Although Little Rock writer Kevin Brockmeier says he doesn’t read reviews of his work, a February 25 piece on his novel “The Illumination” in The New York Times—using descriptions such as “elegantly written,” “dark and profound” and “deeply felt and precisely observed”—is a sure attention-getter. Along with more glowing reviews in The Washington Post, The New Yorker, NPR and more, he was recently awarded the Laman Library Writers’ Fellowship.
“I’m very excited about it,” he said of the fellowship, which provides a writer with up to $10,000. “It’s very new (its second year; the first award went to Little Rock writer Grif Stockley), and I think the library is generous to have instituted it. The fact that [the library] is going to be supporting all of these writers as the years pass is going to be a tremendous boon to Arkansas writing. I’m very appreciative.”
Brockmeier will be a star attraction at the Arkansas Literary Festival, taking place April 7-13 at venues in the River Market and Argenta Arts District. He’ll read from his works at a program called Lunch and Literature at noon on Friday, April 8 at the Argenta Community Theater.
“I’ve participated every year as an author in the festival,” he said. “I think of it as the one time that people who are interested in listening to me and hearing what I’ve been doing will reliably have the chance to do so. I hope to continue participating every year.”
Born in Hialeah, Florida, Brockmeier and his family moved to Little Rock when he was 3 years old. “My extended family is pretty much all in Florida; I manage to make it there once a year. But Little Rock is my home, and it’s an exception to the rule when I’m away.”
The author of “The Brief History of the Dead,” “The Truth About Celia,” two children’s novels, “City of Names,” and “Grooves: A Kind of Mystery,” and two story collections got an youthful start on his career.
“As soon as I was 7 years old and able to put a sentence together on paper, I began writing stories in class,” he said, “but it wasn’t until I was about 18 that I figured out it was what I wanted to do professionally. I had a myriad of interests and maintained a lot of them, but reading, in particular, became more and more important to me. I felt that I had some capacity as a writer.”
A full scholarship took him to Southwest Missouri State University (now Missouri State University), where he earned a bachelor of arts degree in 1995 with an interdisciplinary major in creative writing, theater and philosophy. “By the time I graduated, it was pretty clear to me that of those three totally useless degrees, it would seem writing was the one I was most attracted to,” Brockmeier said.
He worked on short stories while attending the Iowa Writers’ Workshop program at the University of Iowa.

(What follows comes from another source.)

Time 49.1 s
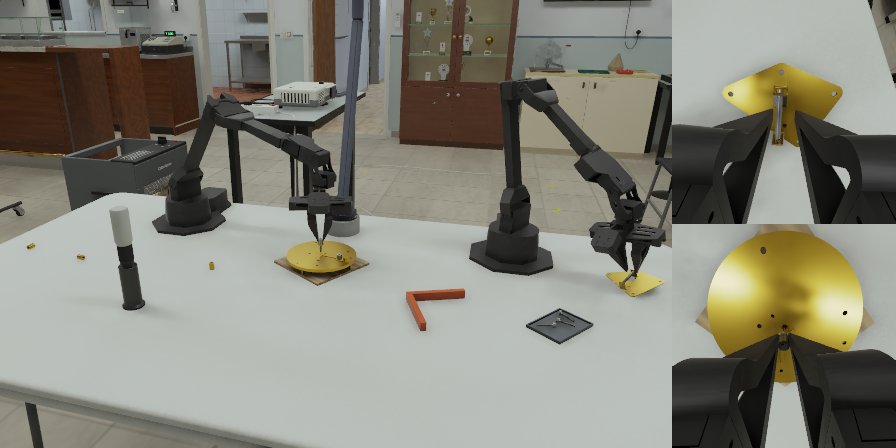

“My first collection (published in 2002) was called ‘Things That Fall from the Sky’,” he said. “I was submitting stories to magazines and had some luck publishing them in good quality literary mags, like Georgia Review and Carolina Quarterly. Basically I got really lucky is what happened. I had a friend who was a literary agent. He wasn’t my agent, but it was what he was doing professionally. He was having lunch one day with an editor in New York, and he said, ‘Have you read anything you liked by a new writer lately?’ And she said, ‘Yeah, I read this story called ‘These Hands’ in the Georgia Review by this guy Kevin Brockmeier. I’ve never heard of him, but I really liked it.’ And my friend said, ‘I represent Kevin Brockmeier.’”
“I didn’t take the steps I was supposed to take to get a book contract. I worked very hard on my writing, but I didn’t do the business maneuvers I was supposed to do. It just kind of befell me.”
Soirée: What’s your writing process?
Brockmeier: I usually have a very broad idea of where a book is taking me. I know roughly how long it will be and how it is going to be patterned. I don’t necessarily know all the incidents that are going to take place, and I certainly don’t know the sentences I’ll use to carry me from the beginning to the end, but I discover all of that as I’m working. I know something about the rhythms that I want the book to have, the tone that I want the book to have and the overall pattern that I intend for it to follow.
What’s the difference between your children’s books and adult books?
The children’s books are much more conversational. When I was in college, I worked at a daycare in summers and holidays in Little Rock. I loved that! The children were very important to me, and I would tell them stories every day. We’d kind of invent the stories together about them and their adventures, and they would help me fill in the details. When I wrote my first children’s book, it was basically a way of continuing to tell stories to this particular group of children, who were all older and in elementary school and capable of reading books for themselves.
What fascinates you about mixing fantasy with realism?
As a reader, I love contemporary literary fiction. I love the classics. I also love science fiction and fantasy, and I find that all those influences just sort of collide with each other when I’m working.